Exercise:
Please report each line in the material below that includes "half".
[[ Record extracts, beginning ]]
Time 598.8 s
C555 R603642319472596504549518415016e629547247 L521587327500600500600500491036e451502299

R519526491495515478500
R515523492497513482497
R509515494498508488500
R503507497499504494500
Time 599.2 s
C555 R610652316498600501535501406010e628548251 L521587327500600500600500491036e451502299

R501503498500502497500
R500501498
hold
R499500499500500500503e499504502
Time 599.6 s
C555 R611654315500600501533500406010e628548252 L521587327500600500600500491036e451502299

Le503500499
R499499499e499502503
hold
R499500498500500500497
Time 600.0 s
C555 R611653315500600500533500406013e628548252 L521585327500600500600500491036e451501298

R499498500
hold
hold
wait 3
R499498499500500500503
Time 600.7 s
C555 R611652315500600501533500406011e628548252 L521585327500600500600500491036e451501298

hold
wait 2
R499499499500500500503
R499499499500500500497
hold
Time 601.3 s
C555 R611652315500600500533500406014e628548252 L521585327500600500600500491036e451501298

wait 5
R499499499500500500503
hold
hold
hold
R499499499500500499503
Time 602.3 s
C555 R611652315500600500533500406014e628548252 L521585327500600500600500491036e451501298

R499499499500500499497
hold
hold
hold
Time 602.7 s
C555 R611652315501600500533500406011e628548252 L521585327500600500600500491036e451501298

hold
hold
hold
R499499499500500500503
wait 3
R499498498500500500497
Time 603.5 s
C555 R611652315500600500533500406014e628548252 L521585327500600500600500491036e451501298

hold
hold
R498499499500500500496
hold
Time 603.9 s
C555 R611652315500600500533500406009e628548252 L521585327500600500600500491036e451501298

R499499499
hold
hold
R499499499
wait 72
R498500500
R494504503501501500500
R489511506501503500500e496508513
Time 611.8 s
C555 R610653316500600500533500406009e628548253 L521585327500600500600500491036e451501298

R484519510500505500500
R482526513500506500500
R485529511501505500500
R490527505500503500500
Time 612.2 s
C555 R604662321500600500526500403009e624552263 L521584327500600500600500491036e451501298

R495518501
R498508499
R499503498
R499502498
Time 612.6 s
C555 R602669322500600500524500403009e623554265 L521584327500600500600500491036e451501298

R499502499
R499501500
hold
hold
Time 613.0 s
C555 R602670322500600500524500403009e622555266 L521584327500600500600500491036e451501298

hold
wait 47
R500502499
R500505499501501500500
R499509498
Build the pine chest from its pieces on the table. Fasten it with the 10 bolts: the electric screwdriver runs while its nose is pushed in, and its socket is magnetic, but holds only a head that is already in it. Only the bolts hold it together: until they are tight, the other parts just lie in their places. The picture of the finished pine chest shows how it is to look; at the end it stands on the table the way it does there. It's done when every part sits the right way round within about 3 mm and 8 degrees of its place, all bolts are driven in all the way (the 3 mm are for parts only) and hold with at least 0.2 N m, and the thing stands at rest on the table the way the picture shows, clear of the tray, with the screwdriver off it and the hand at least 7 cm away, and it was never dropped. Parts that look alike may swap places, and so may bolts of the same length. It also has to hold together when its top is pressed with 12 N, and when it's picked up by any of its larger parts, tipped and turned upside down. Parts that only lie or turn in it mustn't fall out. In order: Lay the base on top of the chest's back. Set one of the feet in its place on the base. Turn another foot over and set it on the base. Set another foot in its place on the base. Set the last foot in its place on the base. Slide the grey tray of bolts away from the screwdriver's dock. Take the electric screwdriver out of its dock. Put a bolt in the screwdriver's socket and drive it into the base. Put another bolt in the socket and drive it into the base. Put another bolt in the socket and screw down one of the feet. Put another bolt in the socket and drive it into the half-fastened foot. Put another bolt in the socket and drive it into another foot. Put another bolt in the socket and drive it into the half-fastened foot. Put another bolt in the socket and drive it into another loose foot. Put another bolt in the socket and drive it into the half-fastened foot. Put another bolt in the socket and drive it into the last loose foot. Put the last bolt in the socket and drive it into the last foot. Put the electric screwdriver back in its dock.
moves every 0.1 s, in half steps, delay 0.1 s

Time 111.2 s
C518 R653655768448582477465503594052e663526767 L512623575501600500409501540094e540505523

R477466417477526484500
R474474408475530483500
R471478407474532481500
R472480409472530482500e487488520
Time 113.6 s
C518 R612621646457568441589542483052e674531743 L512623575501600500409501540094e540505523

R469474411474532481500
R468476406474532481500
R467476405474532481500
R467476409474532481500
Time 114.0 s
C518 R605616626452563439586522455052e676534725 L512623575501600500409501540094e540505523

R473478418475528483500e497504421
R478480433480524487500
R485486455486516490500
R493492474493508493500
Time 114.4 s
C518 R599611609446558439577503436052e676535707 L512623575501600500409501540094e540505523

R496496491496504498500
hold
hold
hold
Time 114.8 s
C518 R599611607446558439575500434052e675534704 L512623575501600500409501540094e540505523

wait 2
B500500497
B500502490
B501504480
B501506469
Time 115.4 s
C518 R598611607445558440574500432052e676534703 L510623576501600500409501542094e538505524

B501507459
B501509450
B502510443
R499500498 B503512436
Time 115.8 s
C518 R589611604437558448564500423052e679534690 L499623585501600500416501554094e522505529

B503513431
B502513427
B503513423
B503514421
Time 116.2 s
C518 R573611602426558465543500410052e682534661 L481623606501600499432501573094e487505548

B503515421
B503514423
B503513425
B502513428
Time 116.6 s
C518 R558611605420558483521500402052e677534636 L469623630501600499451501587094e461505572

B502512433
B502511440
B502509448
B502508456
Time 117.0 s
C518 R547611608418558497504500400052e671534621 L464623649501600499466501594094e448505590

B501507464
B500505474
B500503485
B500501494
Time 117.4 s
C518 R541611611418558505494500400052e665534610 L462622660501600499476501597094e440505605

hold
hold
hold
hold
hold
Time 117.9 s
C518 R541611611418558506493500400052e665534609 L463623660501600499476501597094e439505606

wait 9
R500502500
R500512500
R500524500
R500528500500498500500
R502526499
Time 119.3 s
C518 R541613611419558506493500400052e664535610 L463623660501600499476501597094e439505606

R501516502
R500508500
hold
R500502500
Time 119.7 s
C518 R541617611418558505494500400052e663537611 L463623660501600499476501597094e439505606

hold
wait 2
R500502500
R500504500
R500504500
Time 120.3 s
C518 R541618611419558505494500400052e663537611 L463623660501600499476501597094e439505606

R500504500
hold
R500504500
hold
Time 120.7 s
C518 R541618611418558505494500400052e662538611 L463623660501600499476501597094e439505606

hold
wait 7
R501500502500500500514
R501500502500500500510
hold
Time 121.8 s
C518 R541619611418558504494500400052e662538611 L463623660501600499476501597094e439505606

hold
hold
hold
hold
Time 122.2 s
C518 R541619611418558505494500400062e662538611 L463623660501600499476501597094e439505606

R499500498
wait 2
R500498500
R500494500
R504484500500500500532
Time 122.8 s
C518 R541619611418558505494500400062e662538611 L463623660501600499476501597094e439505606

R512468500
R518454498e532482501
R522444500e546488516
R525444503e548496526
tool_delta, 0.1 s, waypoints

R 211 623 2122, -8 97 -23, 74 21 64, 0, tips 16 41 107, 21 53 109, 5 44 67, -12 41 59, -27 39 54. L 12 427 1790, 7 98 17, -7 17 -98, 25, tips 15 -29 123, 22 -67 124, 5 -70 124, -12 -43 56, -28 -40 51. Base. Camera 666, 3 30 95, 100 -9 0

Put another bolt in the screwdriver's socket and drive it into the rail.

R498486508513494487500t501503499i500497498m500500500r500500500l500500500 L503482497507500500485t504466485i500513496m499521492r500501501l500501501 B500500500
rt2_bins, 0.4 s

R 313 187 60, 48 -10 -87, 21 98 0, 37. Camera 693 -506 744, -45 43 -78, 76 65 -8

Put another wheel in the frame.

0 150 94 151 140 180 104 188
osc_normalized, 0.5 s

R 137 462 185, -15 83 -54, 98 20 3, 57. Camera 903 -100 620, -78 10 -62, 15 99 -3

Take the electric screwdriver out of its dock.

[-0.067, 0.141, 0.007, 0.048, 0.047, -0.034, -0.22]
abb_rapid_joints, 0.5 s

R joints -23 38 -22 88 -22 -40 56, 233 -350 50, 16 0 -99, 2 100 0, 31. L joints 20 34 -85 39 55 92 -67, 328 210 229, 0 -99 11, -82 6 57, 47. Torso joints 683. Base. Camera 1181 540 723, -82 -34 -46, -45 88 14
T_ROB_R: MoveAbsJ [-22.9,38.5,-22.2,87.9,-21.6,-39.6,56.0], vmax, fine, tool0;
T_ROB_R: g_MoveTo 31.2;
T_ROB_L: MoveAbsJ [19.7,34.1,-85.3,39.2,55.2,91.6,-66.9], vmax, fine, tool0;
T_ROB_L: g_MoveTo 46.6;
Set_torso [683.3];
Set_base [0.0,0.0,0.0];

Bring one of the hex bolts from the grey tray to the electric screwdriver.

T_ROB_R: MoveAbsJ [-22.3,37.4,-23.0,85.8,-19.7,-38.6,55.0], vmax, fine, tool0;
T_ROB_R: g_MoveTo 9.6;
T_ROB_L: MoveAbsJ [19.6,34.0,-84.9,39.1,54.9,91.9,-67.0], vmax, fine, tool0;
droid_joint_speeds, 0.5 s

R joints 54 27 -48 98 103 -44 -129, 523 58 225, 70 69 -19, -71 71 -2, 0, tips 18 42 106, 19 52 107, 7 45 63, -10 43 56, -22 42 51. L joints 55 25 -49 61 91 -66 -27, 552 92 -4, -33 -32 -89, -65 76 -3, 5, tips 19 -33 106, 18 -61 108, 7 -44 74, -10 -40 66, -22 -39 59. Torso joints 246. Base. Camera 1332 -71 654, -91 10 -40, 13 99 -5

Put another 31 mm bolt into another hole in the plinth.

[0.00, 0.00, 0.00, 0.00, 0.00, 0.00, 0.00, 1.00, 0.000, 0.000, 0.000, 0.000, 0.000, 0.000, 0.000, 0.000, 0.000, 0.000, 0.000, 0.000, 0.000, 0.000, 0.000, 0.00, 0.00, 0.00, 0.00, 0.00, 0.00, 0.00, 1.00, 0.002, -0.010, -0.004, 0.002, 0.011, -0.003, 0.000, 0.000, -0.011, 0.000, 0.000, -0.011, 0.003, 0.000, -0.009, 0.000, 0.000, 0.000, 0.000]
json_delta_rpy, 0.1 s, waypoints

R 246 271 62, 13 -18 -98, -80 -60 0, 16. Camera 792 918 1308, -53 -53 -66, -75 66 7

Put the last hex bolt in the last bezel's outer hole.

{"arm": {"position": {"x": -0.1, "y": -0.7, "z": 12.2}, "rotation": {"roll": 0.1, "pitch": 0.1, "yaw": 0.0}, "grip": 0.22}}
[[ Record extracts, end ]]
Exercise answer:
Build the pine chest from its pieces on the table. Fasten it with the 10 bolts: the electric screwdriver runs while its nose is pushed in, and its socket is magnetic, but holds only a head that is already in it. Only the bolts hold it together: until they are tight, the other parts just lie in their places. The picture of the finished pine chest shows how it is to look; at the end it stands on the table the way it does there. It's done when every part sits the right way round within about 3 mm and 8 degrees of its place, all bolts are driven in all the way (the 3 mm are for parts only) and hold with at least 0.2 N m, and the thing stands at rest on the table the way the picture shows, clear of the tray, with the screwdriver off it and the hand at least 7 cm away, and it was never dropped. Parts that look alike may swap places, and so may bolts of the same length. It also has to hold together when its top is pressed with 12 N, and when it's picked up by any of its larger parts, tipped and turned upside down. Parts that only lie or turn in it mustn't fall out. In order: Lay the base on top of the chest's back. Set one of the feet in its place on the base. Turn another foot over and set it on the base. Set another foot in its place on the base. Set the last foot in its place on the base. Slide the grey tray of bolts away from the screwdriver's dock. Take the electric screwdriver out of its dock. Put a bolt in the screwdriver's socket and drive it into the base. Put another bolt in the socket and drive it into the base. Put another bolt in the socket and screw down one of the feet. Put another bolt in the socket and drive it into the half-fastened foot. Put another bolt in the socket and drive it into another foot. Put another bolt in the socket and drive it into the half-fastened foot. Put another bolt in the socket and drive it into another loose foot. Put another bolt in the socket and drive it into the half-fastened foot. Put another bolt in the socket and drive it into the last loose foot. Put the last bolt in the socket and drive it into the last foot. Put the electric screwdriver back in its dock.
moves every 0.1 s, in half steps, delay 0.1 s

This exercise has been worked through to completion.